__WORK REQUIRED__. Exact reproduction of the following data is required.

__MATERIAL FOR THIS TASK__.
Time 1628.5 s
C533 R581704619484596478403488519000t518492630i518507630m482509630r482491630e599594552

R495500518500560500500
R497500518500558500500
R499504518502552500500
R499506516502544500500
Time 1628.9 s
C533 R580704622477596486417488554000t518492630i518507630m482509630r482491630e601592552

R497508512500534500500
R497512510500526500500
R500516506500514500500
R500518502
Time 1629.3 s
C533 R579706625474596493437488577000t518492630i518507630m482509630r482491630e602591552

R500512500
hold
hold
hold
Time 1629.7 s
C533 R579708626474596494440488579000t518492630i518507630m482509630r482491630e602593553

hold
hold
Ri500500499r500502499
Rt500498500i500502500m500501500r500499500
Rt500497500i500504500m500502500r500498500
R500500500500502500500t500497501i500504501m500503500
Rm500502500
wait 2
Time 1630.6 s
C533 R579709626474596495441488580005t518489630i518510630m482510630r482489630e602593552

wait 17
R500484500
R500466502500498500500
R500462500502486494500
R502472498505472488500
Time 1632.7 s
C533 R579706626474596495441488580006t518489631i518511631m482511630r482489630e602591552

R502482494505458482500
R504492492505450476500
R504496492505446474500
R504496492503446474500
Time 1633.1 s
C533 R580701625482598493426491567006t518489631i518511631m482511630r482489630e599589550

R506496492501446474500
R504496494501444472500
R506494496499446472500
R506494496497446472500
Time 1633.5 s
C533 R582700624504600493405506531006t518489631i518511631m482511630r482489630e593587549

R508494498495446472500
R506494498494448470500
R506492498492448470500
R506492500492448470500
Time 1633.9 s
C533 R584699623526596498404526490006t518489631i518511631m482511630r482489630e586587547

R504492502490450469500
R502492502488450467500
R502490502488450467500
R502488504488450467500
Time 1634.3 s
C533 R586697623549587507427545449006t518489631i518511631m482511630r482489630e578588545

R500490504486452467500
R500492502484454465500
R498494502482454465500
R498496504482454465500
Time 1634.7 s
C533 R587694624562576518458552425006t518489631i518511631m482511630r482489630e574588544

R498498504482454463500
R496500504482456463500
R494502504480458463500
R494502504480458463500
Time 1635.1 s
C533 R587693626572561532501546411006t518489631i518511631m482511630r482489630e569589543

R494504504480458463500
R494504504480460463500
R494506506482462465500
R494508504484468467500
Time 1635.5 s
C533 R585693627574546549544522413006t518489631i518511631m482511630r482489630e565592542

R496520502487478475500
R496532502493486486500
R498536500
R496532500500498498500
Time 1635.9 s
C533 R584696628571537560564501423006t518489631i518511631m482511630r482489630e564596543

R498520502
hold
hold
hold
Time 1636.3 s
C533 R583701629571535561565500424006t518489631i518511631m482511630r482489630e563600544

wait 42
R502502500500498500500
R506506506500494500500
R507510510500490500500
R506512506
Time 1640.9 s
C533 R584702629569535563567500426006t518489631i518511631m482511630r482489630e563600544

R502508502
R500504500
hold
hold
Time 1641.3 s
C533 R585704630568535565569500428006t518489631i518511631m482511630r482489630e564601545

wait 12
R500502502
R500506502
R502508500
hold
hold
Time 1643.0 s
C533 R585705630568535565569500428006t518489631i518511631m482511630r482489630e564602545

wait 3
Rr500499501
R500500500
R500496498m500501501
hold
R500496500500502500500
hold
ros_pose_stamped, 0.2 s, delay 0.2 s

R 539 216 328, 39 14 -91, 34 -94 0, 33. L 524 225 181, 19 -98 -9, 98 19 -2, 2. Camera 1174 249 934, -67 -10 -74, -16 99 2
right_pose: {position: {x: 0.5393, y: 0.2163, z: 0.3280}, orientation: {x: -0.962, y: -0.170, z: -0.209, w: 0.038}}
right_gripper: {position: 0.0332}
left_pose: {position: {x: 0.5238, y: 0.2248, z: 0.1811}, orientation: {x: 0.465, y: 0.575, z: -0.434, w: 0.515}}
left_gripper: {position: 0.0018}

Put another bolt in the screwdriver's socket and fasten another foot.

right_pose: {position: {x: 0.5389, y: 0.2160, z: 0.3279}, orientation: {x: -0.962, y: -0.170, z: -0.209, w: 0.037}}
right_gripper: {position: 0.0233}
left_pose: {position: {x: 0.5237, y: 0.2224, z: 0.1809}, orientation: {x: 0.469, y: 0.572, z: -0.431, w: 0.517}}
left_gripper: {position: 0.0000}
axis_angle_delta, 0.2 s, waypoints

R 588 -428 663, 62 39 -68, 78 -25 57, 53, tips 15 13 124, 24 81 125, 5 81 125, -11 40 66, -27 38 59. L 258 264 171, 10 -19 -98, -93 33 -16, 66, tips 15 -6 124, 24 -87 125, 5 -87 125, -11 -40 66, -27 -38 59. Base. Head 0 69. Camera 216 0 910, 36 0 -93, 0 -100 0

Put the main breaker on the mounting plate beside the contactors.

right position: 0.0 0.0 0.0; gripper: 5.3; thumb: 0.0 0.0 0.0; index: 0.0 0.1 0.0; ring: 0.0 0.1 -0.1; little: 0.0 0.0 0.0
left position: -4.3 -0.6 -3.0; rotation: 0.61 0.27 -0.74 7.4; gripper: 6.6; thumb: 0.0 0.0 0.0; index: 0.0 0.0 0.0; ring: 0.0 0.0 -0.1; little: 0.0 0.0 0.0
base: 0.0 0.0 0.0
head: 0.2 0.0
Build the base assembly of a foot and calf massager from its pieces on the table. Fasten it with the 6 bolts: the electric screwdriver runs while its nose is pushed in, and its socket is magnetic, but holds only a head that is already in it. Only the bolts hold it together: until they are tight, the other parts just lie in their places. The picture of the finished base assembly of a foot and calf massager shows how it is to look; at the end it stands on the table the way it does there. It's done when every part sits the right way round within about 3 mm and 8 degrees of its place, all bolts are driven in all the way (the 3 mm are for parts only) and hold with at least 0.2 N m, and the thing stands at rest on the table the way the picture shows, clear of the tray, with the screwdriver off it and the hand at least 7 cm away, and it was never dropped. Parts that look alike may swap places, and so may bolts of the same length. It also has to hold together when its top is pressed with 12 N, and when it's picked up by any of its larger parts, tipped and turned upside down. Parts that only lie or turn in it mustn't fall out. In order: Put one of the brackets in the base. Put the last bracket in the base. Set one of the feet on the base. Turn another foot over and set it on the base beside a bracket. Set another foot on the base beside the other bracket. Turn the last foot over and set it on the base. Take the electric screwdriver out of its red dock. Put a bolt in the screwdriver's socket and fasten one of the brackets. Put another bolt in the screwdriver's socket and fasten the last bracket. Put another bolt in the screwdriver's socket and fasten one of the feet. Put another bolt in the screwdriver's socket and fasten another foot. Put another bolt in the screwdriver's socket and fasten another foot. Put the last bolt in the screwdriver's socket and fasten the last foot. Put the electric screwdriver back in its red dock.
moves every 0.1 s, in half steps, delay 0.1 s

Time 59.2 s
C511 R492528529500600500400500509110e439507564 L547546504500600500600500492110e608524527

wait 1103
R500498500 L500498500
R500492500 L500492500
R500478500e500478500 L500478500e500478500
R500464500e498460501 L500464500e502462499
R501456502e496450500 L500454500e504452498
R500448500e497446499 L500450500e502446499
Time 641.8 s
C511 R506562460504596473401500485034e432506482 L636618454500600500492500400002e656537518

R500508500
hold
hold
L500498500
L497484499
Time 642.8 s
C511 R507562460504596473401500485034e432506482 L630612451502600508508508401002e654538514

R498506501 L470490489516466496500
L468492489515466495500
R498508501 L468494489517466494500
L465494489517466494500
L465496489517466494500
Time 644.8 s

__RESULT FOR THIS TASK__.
Time 1628.5 s
C533 R581704619484596478403488519000t518492630i518507630m482509630r482491630e599594552

R495500518500560500500
R497500518500558500500
R499504518502552500500
R499506516502544500500
Time 1628.9 s
C533 R580704622477596486417488554000t518492630i518507630m482509630r482491630e601592552

R497508512500534500500
R497512510500526500500
R500516506500514500500
R500518502
Time 1629.3 s
C533 R579706625474596493437488577000t518492630i518507630m482509630r482491630e602591552

R500512500
hold
hold
hold
Time 1629.7 s
C533 R579708626474596494440488579000t518492630i518507630m482509630r482491630e602593553

hold
hold
Ri500500499r500502499
Rt500498500i500502500m500501500r500499500
Rt500497500i500504500m500502500r500498500
R500500500500502500500t500497501i500504501m500503500
Rm500502500
wait 2
Time 1630.6 s
C533 R579709626474596495441488580005t518489630i518510630m482510630r482489630e602593552

wait 17
R500484500
R500466502500498500500
R500462500502486494500
R502472498505472488500
Time 1632.7 s
C533 R579706626474596495441488580006t518489631i518511631m482511630r482489630e602591552

R502482494505458482500
R504492492505450476500
R504496492505446474500
R504496492503446474500
Time 1633.1 s
C533 R580701625482598493426491567006t518489631i518511631m482511630r482489630e599589550

R506496492501446474500
R504496494501444472500
R506494496499446472500
R506494496497446472500
Time 1633.5 s
C533 R582700624504600493405506531006t518489631i518511631m482511630r482489630e593587549

R508494498495446472500
R506494498494448470500
R506492498492448470500
R506492500492448470500
Time 1633.9 s
C533 R584699623526596498404526490006t518489631i518511631m482511630r482489630e586587547

R504492502490450469500
R502492502488450467500
R502490502488450467500
R502488504488450467500
Time 1634.3 s
C533 R586697623549587507427545449006t518489631i518511631m482511630r482489630e578588545

R500490504486452467500
R500492502484454465500
R498494502482454465500
R498496504482454465500
Time 1634.7 s
C533 R587694624562576518458552425006t518489631i518511631m482511630r482489630e574588544

R498498504482454463500
R496500504482456463500
R494502504480458463500
R494502504480458463500
Time 1635.1 s
C533 R587693626572561532501546411006t518489631i518511631m482511630r482489630e569589543

R494504504480458463500
R494504504480460463500
R494506506482462465500
R494508504484468467500
Time 1635.5 s
C533 R585693627574546549544522413006t518489631i518511631m482511630r482489630e565592542

R496520502487478475500
R496532502493486486500
R498536500
R496532500500498498500
Time 1635.9 s
C533 R584696628571537560564501423006t518489631i518511631m482511630r482489630e564596543

R498520502
hold
hold
hold
Time 1636.3 s
C533 R583701629571535561565500424006t518489631i518511631m482511630r482489630e563600544

wait 42
R502502500500498500500
R506506506500494500500
R507510510500490500500
R506512506
Time 1640.9 s
C533 R584702629569535563567500426006t518489631i518511631m482511630r482489630e563600544

R502508502
R500504500
hold
hold
Time 1641.3 s
C533 R585704630568535565569500428006t518489631i518511631m482511630r482489630e564601545

wait 12
R500502502
R500506502
R502508500
hold
hold
Time 1643.0 s
C533 R585705630568535565569500428006t518489631i518511631m482511630r482489630e564602545

wait 3
Rr500499501
R500500500
R500496498m500501501
hold
R500496500500502500500
hold
ros_pose_stamped, 0.2 s, delay 0.2 s

R 539 216 328, 39 14 -91, 34 -94 0, 33. L 524 225 181, 19 -98 -9, 98 19 -2, 2. Camera 1174 249 934, -67 -10 -74, -16 99 2
right_pose: {position: {x: 0.5393, y: 0.2163, z: 0.3280}, orientation: {x: -0.962, y: -0.170, z: -0.209, w: 0.038}}
right_gripper: {position: 0.0332}
left_pose: {position: {x: 0.5238, y: 0.2248, z: 0.1811}, orientation: {x: 0.465, y: 0.575, z: -0.434, w: 0.515}}
left_gripper: {position: 0.0018}

Put another bolt in the screwdriver's socket and fasten another foot.

right_pose: {position: {x: 0.5389, y: 0.2160, z: 0.3279}, orientation: {x: -0.962, y: -0.170, z: -0.209, w: 0.037}}
right_gripper: {position: 0.0233}
left_pose: {position: {x: 0.5237, y: 0.2224, z: 0.1809}, orientation: {x: 0.469, y: 0.572, z: -0.431, w: 0.517}}
left_gripper: {position: 0.0000}
axis_angle_delta, 0.2 s, waypoints

R 588 -428 663, 62 39 -68, 78 -25 57, 53, tips 15 13 124, 24 81 125, 5 81 125, -11 40 66, -27 38 59. L 258 264 171, 10 -19 -98, -93 33 -16, 66, tips 15 -6 124, 24 -87 125, 5 -87 125, -11 -40 66, -27 -38 59. Base. Head 0 69. Camera 216 0 910, 36 0 -93, 0 -100 0

Put the main breaker on the mounting plate beside the contactors.

right position: 0.0 0.0 0.0; gripper: 5.3; thumb: 0.0 0.0 0.0; index: 0.0 0.1 0.0; ring: 0.0 0.1 -0.1; little: 0.0 0.0 0.0
left position: -4.3 -0.6 -3.0; rotation: 0.61 0.27 -0.74 7.4; gripper: 6.6; thumb: 0.0 0.0 0.0; index: 0.0 0.0 0.0; ring: 0.0 0.0 -0.1; little: 0.0 0.0 0.0
base: 0.0 0.0 0.0
head: 0.2 0.0
Build the base assembly of a foot and calf massager from its pieces on the table. Fasten it with the 6 bolts: the electric screwdriver runs while its nose is pushed in, and its socket is magnetic, but holds only a head that is already in it. Only the bolts hold it together: until they are tight, the other parts just lie in their places. The picture of the finished base assembly of a foot and calf massager shows how it is to look; at the end it stands on the table the way it does there. It's done when every part sits the right way round within about 3 mm and 8 degrees of its place, all bolts are driven in all the way (the 3 mm are for parts only) and hold with at least 0.2 N m, and the thing stands at rest on the table the way the picture shows, clear of the tray, with the screwdriver off it and the hand at least 7 cm away, and it was never dropped. Parts that look alike may swap places, and so may bolts of the same length. It also has to hold together when its top is pressed with 12 N, and when it's picked up by any of its larger parts, tipped and turned upside down. Parts that only lie or turn in it mustn't fall out. In order: Put one of the brackets in the base. Put the last bracket in the base. Set one of the feet on the base. Turn another foot over and set it on the base beside a bracket. Set another foot on the base beside the other bracket. Turn the last foot over and set it on the base. Take the electric screwdriver out of its red dock. Put a bolt in the screwdriver's socket and fasten one of the brackets. Put another bolt in the screwdriver's socket and fasten the last bracket. Put another bolt in the screwdriver's socket and fasten one of the feet. Put another bolt in the screwdriver's socket and fasten another foot. Put another bolt in the screwdriver's socket and fasten another foot. Put the last bolt in the screwdriver's socket and fasten the last foot. Put the electric screwdriver back in its red dock.
moves every 0.1 s, in half steps, delay 0.1 s

Time 59.2 s
C511 R492528529500600500400500509110e439507564 L547546504500600500600500492110e608524527

wait 1103
R500498500 L500498500
R500492500 L500492500
R500478500e500478500 L500478500e500478500
R500464500e498460501 L500464500e502462499
R501456502e496450500 L500454500e504452498
R500448500e497446499 L500450500e502446499
Time 641.8 s
C511 R506562460504596473401500485034e432506482 L636618454500600500492500400002e656537518

R500508500
hold
hold
L500498500
L497484499
Time 642.8 s
C511 R507562460504596473401500485034e432506482 L630612451502600508508508401002e654538514

R498506501 L470490489516466496500
L468492489515466495500
R498508501 L468494489517466494500
L465494489517466494500
L465496489517466494500
Time 644.8 s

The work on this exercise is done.